Review
Copyright ©The Author(s) 2003. Published by Baishideng Publishing Group Inc. All rights reserved.
World J Gastroenterol. Feb 15, 2003; 9(2): 193-200
Published online Feb 15, 2003. doi: 10.3748/wjg.v9.i2.193
Current treatment for liver metastases from colorectal cancer
Lian-Xin Liu, Wei-Hui Zhang, Hong-Chi Jiang
Lian-Xin Liu, Wei-Hui Zhang, Hong-Chi Jiang, Department of Surgery, the First Clinical College, Harbin Medical University, Harbin 150001, Heilongjiang Province, China
Author contributions: All authors contributed equally to the work.

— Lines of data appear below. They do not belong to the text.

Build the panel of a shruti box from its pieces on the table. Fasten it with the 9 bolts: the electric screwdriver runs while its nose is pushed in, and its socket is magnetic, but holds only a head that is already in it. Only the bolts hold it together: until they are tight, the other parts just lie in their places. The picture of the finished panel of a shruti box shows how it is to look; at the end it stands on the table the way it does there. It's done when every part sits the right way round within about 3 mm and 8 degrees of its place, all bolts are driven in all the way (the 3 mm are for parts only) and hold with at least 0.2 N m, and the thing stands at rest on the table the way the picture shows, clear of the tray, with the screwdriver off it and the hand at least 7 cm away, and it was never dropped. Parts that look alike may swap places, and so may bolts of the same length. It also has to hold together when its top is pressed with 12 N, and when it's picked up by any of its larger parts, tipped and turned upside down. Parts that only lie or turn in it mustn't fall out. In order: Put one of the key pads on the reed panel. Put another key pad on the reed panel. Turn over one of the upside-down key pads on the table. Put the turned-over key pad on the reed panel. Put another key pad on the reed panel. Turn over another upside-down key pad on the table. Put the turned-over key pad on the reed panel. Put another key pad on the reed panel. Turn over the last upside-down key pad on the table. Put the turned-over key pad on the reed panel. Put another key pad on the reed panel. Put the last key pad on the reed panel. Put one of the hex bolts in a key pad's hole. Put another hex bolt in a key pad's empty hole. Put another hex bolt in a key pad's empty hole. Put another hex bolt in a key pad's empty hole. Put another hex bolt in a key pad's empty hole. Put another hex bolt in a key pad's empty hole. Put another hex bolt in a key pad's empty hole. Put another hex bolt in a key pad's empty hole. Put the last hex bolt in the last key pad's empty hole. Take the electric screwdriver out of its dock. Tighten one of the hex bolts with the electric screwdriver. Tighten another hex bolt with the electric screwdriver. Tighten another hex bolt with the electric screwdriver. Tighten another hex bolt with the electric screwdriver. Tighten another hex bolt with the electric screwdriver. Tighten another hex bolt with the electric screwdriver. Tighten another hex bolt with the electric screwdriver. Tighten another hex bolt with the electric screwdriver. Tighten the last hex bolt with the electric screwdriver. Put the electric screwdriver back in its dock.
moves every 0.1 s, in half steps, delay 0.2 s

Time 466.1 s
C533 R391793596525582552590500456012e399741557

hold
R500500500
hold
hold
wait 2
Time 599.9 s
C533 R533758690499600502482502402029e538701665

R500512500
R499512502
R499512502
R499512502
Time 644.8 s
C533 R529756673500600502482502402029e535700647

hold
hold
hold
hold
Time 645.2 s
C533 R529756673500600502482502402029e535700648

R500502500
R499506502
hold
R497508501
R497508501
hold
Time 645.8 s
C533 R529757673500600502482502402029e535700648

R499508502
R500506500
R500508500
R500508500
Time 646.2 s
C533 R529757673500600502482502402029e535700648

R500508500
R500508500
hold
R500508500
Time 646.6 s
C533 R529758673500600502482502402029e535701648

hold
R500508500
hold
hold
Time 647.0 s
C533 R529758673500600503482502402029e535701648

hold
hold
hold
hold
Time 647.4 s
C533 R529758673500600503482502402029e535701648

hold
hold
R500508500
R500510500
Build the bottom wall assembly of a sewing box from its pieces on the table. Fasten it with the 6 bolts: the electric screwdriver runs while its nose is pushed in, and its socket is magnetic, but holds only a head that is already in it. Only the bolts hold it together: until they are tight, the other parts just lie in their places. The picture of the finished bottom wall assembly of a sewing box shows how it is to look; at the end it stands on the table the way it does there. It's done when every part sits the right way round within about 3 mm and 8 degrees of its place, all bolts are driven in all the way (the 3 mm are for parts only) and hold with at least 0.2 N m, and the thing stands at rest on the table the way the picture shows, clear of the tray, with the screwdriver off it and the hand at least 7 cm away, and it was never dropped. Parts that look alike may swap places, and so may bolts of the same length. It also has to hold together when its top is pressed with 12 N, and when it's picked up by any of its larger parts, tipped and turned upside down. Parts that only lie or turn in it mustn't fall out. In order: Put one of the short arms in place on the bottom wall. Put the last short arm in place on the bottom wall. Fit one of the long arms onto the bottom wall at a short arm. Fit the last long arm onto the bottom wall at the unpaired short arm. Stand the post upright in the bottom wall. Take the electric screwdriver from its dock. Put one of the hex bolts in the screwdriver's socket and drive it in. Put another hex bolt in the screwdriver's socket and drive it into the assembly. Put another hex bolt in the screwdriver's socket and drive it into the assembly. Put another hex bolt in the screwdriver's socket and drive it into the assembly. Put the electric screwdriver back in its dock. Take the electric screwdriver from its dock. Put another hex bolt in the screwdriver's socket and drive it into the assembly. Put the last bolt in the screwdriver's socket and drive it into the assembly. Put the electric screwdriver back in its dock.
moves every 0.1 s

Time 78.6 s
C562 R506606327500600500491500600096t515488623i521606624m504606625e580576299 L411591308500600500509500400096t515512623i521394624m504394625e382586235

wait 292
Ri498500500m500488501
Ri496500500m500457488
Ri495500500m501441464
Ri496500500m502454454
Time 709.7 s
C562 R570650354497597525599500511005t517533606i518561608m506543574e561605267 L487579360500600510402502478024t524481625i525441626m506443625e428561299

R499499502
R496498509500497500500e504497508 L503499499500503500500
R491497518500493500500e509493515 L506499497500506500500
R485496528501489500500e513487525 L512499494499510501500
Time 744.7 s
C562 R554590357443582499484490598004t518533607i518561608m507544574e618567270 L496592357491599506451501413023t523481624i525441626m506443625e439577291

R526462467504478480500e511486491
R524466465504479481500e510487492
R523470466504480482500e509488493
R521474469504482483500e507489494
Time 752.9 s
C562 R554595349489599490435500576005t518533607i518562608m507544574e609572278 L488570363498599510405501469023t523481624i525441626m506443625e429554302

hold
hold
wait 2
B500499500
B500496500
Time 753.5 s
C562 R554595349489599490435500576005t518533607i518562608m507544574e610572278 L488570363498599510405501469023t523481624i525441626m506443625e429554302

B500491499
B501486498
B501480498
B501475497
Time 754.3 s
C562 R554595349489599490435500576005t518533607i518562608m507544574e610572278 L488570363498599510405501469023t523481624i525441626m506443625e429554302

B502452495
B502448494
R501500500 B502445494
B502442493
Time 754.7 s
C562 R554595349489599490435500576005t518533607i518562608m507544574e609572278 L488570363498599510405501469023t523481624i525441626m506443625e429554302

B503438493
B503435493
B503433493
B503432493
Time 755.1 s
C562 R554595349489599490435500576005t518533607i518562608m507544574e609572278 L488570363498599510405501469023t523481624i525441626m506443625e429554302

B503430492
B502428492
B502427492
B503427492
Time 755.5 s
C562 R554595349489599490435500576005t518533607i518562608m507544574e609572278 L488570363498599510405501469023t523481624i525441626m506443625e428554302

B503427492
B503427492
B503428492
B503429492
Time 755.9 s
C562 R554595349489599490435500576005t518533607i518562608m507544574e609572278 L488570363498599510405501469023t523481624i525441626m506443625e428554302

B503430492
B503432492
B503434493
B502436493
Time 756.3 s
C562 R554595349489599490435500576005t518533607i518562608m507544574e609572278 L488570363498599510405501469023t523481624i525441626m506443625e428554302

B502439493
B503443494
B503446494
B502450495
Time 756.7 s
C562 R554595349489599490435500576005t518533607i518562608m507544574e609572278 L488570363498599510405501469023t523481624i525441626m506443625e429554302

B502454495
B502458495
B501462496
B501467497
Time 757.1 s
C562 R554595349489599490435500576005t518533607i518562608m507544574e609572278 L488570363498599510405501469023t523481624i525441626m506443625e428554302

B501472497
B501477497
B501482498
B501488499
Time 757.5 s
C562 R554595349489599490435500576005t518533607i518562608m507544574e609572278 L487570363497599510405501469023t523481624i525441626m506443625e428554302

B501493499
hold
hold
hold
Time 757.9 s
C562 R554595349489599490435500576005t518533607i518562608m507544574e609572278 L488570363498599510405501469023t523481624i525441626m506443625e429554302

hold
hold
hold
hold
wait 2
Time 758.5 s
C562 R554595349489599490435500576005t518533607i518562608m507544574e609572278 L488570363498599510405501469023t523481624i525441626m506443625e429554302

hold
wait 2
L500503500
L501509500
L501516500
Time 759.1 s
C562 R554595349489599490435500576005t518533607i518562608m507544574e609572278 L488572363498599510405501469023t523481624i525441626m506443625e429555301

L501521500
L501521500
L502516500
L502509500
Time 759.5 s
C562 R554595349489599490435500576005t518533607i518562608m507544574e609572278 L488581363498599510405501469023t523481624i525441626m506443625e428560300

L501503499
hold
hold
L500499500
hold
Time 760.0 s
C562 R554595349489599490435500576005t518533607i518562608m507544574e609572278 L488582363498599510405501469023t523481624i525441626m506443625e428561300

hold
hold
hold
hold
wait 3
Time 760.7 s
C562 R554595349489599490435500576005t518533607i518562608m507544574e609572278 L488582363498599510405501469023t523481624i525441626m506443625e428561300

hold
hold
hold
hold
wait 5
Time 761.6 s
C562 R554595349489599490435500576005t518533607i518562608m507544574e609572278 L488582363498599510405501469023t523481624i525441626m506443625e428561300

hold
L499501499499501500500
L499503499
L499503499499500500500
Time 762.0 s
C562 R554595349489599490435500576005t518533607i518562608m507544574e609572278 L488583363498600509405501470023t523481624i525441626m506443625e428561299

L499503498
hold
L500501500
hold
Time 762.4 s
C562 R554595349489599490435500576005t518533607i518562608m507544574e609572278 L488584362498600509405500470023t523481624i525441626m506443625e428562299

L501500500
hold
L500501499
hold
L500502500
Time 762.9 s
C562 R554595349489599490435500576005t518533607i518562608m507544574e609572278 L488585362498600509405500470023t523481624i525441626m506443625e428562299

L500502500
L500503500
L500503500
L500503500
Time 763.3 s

Supported by Youth Natural Science Foundation of Heilongjiang Province
Correspondence to: Dr Lian-Xin Liu, Department of Surgery, First Clinical College, Harbin Medical University, No. 23 Youzheng Street, Nangang District, Harbin 150001, Heilongjiang Province, China. liulianxin@sohu.com
Telephone: +86-451-3643849-5885 Fax: +86-451-3670428
Received: July 24, 2002
Revised: August 4, 2002
Accepted: August 7, 2002
Published online: February 15, 2003
Abstract

The liver is the commonest site of distant metastasis of colorectal cancer and nearly half of the patients with colorectal cancer ultimately develop liver involved during the course of their diseases. Surgery is the only therapy that offers the possibility of cure for patients with hepatic metastatic diseases. Five-year survival rates after resection of all detectable liver metastases can be up to 40%. Unfortunately, only 25% of patients with colorectal liver metastases are candidates for liver resection, while the others are not amenable to surgical resection. Regional therapies such as radiofrequency ablation and cryotherapy may be offered to patients with isolated unresectable metastases but no extrahepatic diseases. Hepatic artery catheter chemotherapy and chemoembolization and portal vein embolization are often used for the patients with extensive liver metastases but without extrahepatic diseases, which are not suitable for regional ablation. For the patients with metastatic colorectal cancer beyond the liver, systemic chemotherapy is a more appropriate choice. Immunotherapy is also a good option when other therapies are used in combination to enhance the efficacy. Selective internal radiation therapy is a new radiation method which can be used in patients given other routine therapies without effects.